Data formatting problems are another common reason data quality may suffer. When data formatting is not uniform across your data pools, it can be very time-consuming to process. Even the most robust Hadoop data mining tool can take exponentially longer to complete the tasks. If the data formatting problems are severe enough, it may be impossible to mine and process queries at all.

The most common reason for this problem is lack of data homogeneity. In the age of big data, companies are capable of aggregating from many different sources. The problem is that these sources often have very different formats.

The good news is that there are new data standardization tools that minimize the risk of incompatibility. The downside is that organizations without reliable data scientists don’t understand that they need to invest in them.

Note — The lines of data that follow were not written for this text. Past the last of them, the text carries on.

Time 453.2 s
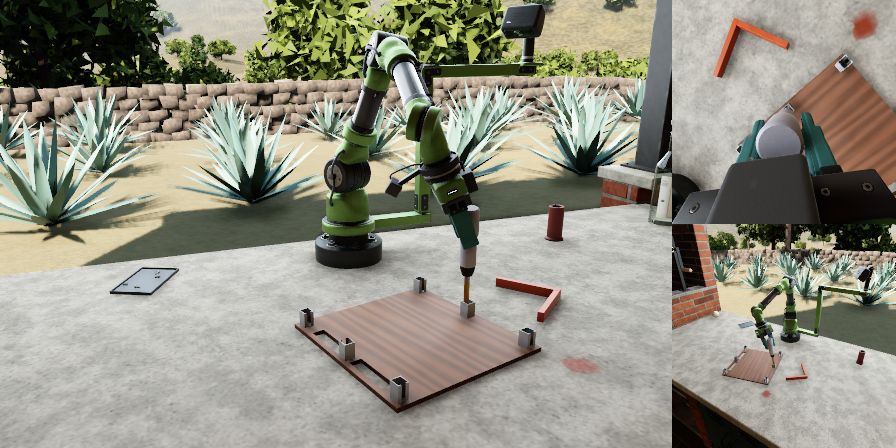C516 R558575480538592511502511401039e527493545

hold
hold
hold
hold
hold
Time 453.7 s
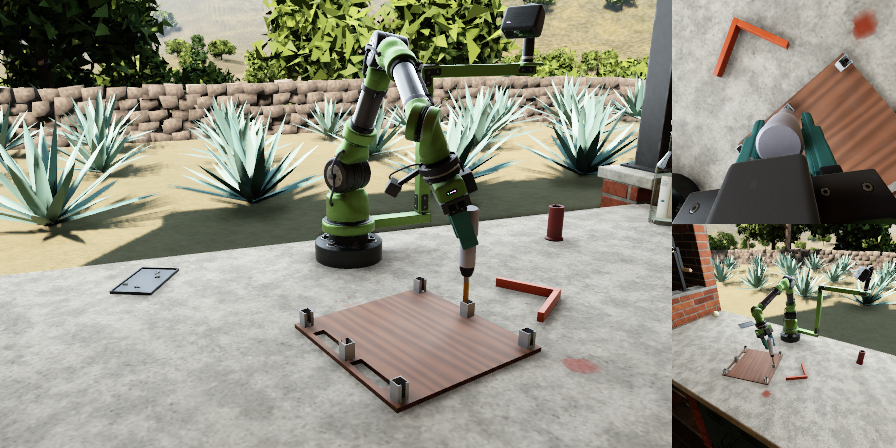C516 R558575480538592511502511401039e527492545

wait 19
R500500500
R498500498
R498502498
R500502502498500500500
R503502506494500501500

They also don’t realize that incompatible formatting is the reason that it takes so long for queries to be processed.

Incomplete data sets

Incomplete data is another common problem that still plagues organizations in 2019. There is an infinite number of possible reasons that an organization’s data may not be complete. These include:

  • Overly relying on human input. The people that were inputting the data may have failed to provide all necessary elements. In many cases, you can control for this by having form controls that require all fields to be submitted. The problem is that some data might need to be manually inputted. It may not be possible for existing data quality analytics tools to recognize that certain text fields are incomplete. Machine learning should make this easier in the future, but they will probably still be some problems that need to be purged during manual data audits.
  • Data sets may also be incomplete if data is compromised due to technical problems. These issues can stem from malware, incomplete system upgrades or server crashes. Sometimes previous versions of the data can be restored by accessing data archives. Unfortunately, it may not be possible to restore older versions of data without erasing new ones, unless you make sure that the newest copies are backed up first on a new server.
  • This is another data quality problem that human error may be responsible for. Network administrators might have been trying to access certain data sets and unwittingly deleted them or modified them beyond repair.

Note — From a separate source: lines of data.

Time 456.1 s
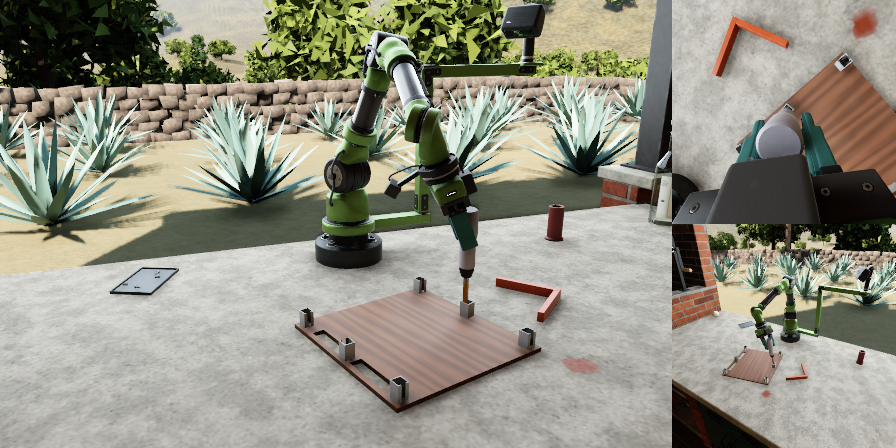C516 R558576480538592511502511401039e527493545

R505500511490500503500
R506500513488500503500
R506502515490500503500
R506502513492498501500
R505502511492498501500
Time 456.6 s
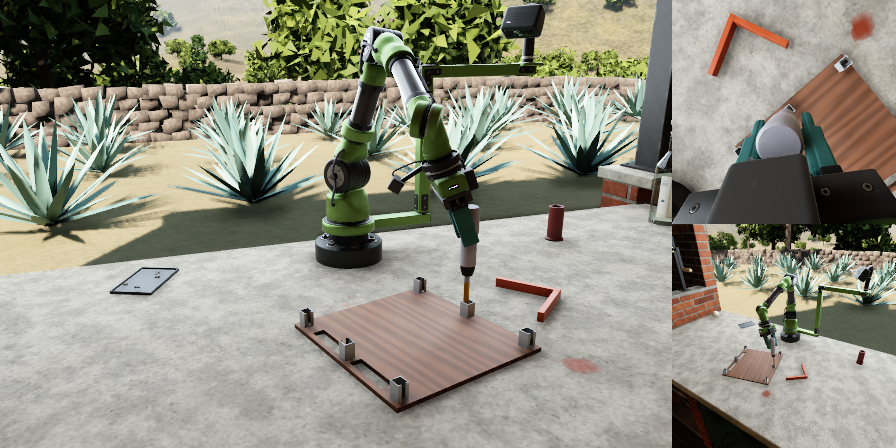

Some of these problems might be addressed by ensuring that it is properly backed up. Data validation is another important measure that should be taken to minimize the risk of incomplete data sets.

Data obsolescence

Data obsolescence is another common problem that doesn’t receive nearly as much attention as it warrants. This type of data is often overlooked because it is actually 100% accurate (or at least it was at the time that it was first stored). The problem is that the data no longer serves a purpose and should be purged from the system.

This may occur when companies have records of clients that they are no longer working with. It might also occur when data was accurately inputted at the time, but important details have since changed.

This is another problem that needs to be diagnosed during data audits. This is something that data scientists need to work with other professionals to do, because they might not have any way of knowing whether certain data is not accurate anymore. They will need to set an expected lifetime for all datasets and make sure that they are updated after that lapses.